The project I explored is “The Rhythm of Food” . It is a digital platform created by Google News Lab in collaboration with Truth & Beauty, a data visualization studio. The platform is used to explore the seasonal patterns and cultural rhythms surround food and recipes.
“The Rhythm of Food” visualizes how search interest in various foods, beverages, and cooking terms fluctuates over time, often revealing fascinating seasonal trends. For example, in the picture below, we know that watermelon is most searched from June to July, which makes sense. Because the weather is really hot in June and July, and watermelon is widely regarded as the best food for cooling in summer. As a result, people may search watermelon more for online shopping. As seen, the platform presents this information through interactive and aesthetically engaging visualizations, making it an accessible and visually striking way to understand how food interests ebb and flow throughout the year.

According to the web page, the data of the project is collected weekly from Google Trends for hundreds of dishes and ingredients over 15 years,(sources) and then the result it plotted on a year clock just like the one in the image above (process & presentation). Plus, based on my knowledge on statistics, there are much more processes from the data collection to the final plotting that the platform does not mention, such as data cleaning (e.g. removing irrelevant data, ordering the data by certain variables), so I can imagine it is a big work (processes).

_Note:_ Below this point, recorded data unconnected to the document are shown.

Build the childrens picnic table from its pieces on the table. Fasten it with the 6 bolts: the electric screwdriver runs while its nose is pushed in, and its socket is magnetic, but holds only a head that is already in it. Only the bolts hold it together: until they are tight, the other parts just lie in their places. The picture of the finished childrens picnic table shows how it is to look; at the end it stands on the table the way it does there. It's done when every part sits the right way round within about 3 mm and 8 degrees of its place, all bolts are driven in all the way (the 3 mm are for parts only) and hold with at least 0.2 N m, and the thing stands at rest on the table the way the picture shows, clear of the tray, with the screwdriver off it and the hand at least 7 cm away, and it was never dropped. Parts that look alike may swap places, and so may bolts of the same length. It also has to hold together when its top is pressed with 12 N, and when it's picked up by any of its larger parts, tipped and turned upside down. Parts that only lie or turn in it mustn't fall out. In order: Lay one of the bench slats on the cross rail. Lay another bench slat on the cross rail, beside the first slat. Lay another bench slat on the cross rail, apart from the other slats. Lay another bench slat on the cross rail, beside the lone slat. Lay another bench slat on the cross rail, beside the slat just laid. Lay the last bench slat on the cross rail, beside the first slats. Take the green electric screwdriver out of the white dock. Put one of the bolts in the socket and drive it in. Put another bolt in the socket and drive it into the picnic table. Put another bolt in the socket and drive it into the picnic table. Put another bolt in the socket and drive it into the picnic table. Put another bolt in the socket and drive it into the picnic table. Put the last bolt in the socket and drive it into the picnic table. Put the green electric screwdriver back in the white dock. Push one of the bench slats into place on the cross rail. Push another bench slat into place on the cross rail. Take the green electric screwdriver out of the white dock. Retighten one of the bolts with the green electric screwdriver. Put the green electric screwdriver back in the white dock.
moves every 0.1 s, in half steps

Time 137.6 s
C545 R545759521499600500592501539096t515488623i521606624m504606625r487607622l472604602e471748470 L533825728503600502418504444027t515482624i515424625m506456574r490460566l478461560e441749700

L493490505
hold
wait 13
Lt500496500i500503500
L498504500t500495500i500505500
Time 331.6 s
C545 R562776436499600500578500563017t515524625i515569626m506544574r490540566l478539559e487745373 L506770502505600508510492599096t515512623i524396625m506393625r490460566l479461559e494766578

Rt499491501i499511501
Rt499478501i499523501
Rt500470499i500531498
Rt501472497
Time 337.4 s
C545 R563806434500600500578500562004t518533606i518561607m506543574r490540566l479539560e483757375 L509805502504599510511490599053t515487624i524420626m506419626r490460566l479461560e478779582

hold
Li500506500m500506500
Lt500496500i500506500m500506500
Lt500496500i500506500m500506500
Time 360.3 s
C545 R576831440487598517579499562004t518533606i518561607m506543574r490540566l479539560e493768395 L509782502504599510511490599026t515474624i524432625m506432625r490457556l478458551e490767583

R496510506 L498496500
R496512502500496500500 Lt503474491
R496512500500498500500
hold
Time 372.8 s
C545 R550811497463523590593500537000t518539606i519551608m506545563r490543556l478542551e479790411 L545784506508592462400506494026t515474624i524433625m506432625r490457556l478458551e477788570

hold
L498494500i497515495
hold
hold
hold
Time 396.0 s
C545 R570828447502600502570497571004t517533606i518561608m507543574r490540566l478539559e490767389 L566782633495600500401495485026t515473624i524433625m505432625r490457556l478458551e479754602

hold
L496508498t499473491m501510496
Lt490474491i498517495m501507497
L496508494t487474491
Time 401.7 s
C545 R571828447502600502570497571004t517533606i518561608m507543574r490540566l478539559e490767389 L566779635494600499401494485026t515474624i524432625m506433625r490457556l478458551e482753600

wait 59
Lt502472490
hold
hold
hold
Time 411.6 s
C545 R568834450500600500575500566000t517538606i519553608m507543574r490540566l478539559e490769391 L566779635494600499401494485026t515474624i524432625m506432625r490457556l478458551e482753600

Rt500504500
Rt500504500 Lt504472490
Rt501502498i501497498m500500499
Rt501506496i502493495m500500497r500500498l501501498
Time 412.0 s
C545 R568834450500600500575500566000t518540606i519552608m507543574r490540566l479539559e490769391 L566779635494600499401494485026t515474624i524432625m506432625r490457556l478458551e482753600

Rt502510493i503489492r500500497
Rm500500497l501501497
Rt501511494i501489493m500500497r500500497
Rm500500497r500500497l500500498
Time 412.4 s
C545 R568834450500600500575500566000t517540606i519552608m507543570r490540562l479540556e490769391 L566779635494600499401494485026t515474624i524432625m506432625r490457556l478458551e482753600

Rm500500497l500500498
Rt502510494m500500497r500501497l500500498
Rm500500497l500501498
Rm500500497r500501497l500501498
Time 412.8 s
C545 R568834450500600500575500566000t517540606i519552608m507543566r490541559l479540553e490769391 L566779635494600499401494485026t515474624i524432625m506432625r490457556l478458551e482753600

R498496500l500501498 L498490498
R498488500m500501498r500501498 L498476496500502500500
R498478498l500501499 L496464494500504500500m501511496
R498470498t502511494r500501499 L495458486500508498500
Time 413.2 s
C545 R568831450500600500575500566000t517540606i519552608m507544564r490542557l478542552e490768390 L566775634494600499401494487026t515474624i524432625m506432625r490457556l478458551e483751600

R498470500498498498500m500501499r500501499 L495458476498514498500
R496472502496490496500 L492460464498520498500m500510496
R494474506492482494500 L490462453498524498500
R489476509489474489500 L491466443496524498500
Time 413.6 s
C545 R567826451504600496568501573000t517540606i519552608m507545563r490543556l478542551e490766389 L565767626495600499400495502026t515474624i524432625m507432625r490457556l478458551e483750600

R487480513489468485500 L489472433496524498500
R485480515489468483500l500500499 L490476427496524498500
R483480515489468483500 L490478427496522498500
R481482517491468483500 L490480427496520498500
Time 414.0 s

Since the project summarizes the searching trend of different categories of food in an engaging way, I believe the goal is to provide users a better sense of what food is preferred by mass public in a particular season, so that they can make a better choice of food for their own. As a result, it has the connection with the academic field of food sciences, in which food sciences can explain whether the trend is truly correct in terms of physical wellbeing, or it is actually a common misunderstanding. Having these two determined, the target audience can be any people who take special care of food and health (housewives/househusbands who do the grocery shopping, food science students etc.)
Back to the example image above, I am not quite sure what different colors mean in this case. Maybe I didn’t read the project carefully enough, but I have not found a pattern that could explain what warm and cold colors represent respectively. In addition, I found that we can access the details of each data point by simply moving the mouse on it, and it shows the corresponding google trends score and the record date, and I am just curious about how the google trend score is calculated.